Milly S. Barranger, Dean at the College of Fellows of the American Theatre and Distinguished Professor Emerita at The University of North Carolina at Chapel Hill, visited the Ransom Center in July on a fellowship funded by the Fleur Cowles Endowment to study the Audrey Wood papers for her upcoming book Audrey Wood and the Playwrights: Shaping American Theatre and Film in the Last Century. The book will be her fourth on pioneering women in the American theater in the mid-twentieth century. Below, she shares her experience working in the collections.

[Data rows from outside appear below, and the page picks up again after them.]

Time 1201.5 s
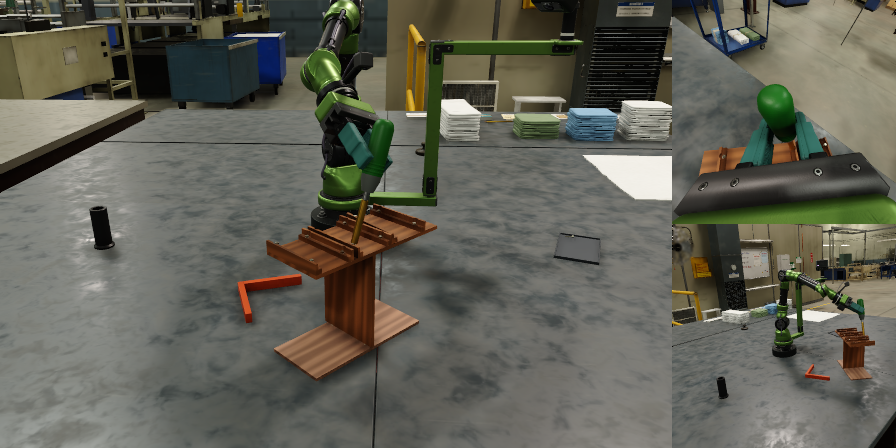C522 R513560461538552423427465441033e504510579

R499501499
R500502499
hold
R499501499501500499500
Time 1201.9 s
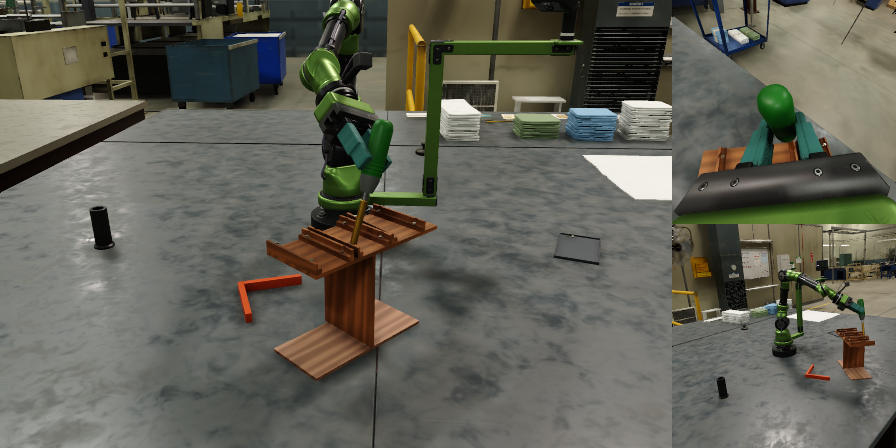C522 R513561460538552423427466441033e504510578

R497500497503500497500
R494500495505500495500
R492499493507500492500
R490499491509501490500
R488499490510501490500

The Hazel H. Ransom Reading Room at the Ransom Center is a treasure of interstitial resources on American theater and its creators from Eugene O’Neill to Lillian Hellman and Terrence McNally. The Center’s award of a travel fellowship afforded me the opportunity to return for a second time to the Audrey Wood papers to do a complete review of the more than 60 boxes containing materials on the literary agent’s representation of playwrights and their plays for the commercial theater. The considerable files present the life and career of Audrey Wood (1905–1985), along with her clients and their playbills, scripts, musical scores, photographs, and correspondence, and the business records of the Liebling-Wood Agency. The correspondence between the literary agent and her clients reveals the nature of their relationships during Broadway failures and successes. As Audrey Wood said, the commercial theater is a “tough business,” and these files reveal just how difficult it was for clients and their agents in the mid-twentieth century.
Based on my experiences in other research libraries, I have concluded that the ability to work with a collection that consolidates materials on the subject results in a highly productive research experience. I have written on subjects that required travel from one collection to another to review the career and interactions with associates and co-workers. The Center’s large collection of materials affords the researcher the luxury of remaining in one place to scrutinize, in this instance, the literary agent’s life story.
In addition, the ambience and orderliness of the Reading Room favors uninterrupted scholarship in the knowledge that across the table from you other research fellows are hard at work on Irish dramatic literature or Tom Stoppard. In other words, although undisturbed, you share the company of exceptional scholars.
The splendor of the Reading Room is that the researcher’s needs have been carefully anticipated in the organization of the collections, the retrieval system for files, the attentive staff, and the ambience of the room itself. It is my hope that my next research project mandates a return to the Ransom Center.